Dubé, J.:—Section 223 of the Income Tax Act provides that the Minister may file a certificate in the Federal Court with respect to an amount payable under the Act which has not been paid, and the certificate has the same force and effect as a judgment and all proceedings may be taken thereon to secure the payment of the unpaid amount.
Such steps were taken by the Minister in the instant case. The applicant claims it was assessed in respect of Part VIII of the Act by a notice of assessment prior to the end of its fiscal year and, therefore, that the assessment, the certificate and the writ of fieri facias ought to be quashed following certain decisions of this Court. It is, therefore, necessary to review briefly the recent jurisprudence in the matter.
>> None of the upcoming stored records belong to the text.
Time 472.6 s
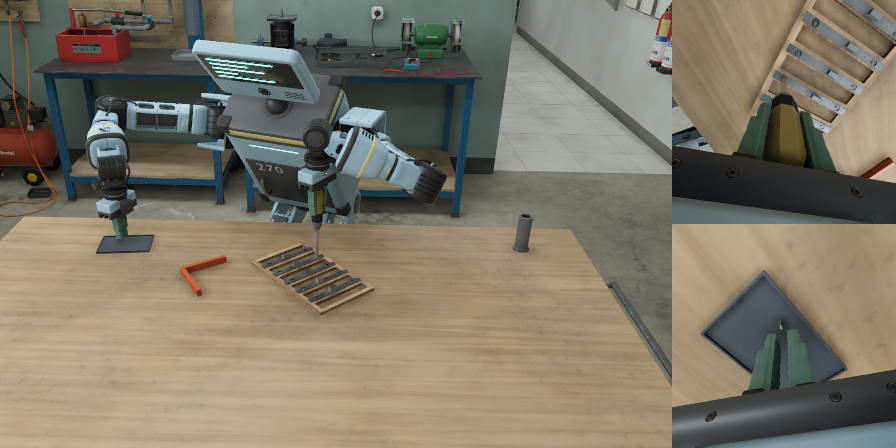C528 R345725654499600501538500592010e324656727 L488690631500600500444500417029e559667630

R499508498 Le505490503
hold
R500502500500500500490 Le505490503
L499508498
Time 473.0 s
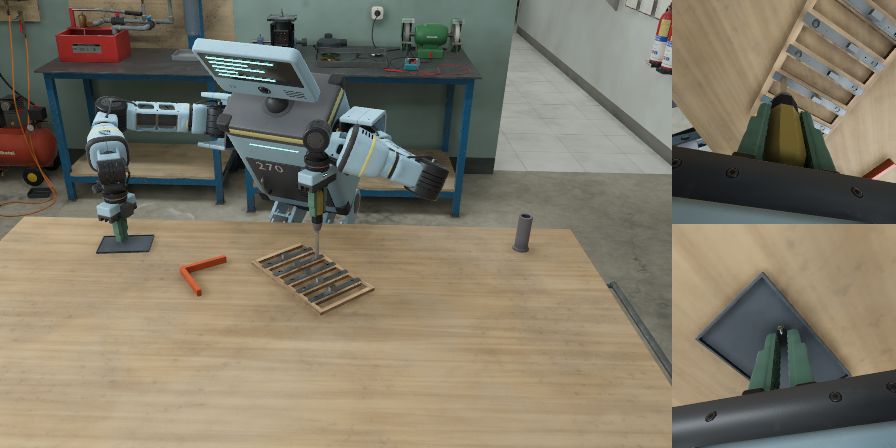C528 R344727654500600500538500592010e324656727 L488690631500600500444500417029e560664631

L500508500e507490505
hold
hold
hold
In H. J. Flemming Sr. Estate v. M.N.R.,  C.T.C. 321; 83 D.T.C. 5329, Cattanach, J. allowed the taxpayer's application and concluded that this Court had jurisdiction to entertain it. He quashed the assessments and issued an injunction against the Minister.
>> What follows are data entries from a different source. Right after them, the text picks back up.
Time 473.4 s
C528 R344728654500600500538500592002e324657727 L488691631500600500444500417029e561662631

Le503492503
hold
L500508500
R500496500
The Federal Court of Appeal [in Parsons v. The Queen],  C.T.C. 352; 84 D.T.C. 6345 (F.C.A.), reversed that decision holding that the only way in which the taxpayer could challenge the assessment was pursuant to the appeal provisions found in the Income Tax Act. It rejected the distinction made by the learned trial judge between questions of “quantum and liability" and questions of "legal authority". Pratte, J. said as follows:
In our view, the Income Tax Act expressly provides for an appeal as such to the Federal Court from assessments made by the Minister; it follows, according to section 29 of the Federal Court Act, that those assessments may not be reviewed, restrained or set aside by the Court in the exercise of its jurisdiction under sections 18 and 28 of the Federal Court Act.
The Court of Appeal decision was followed by Rouleau, J. in Reginald J. Gibbs v. M.N.R.,  C.T.C. 433; D.T.C. 6418. He found that "their finding in that case is on all fours with this particular application".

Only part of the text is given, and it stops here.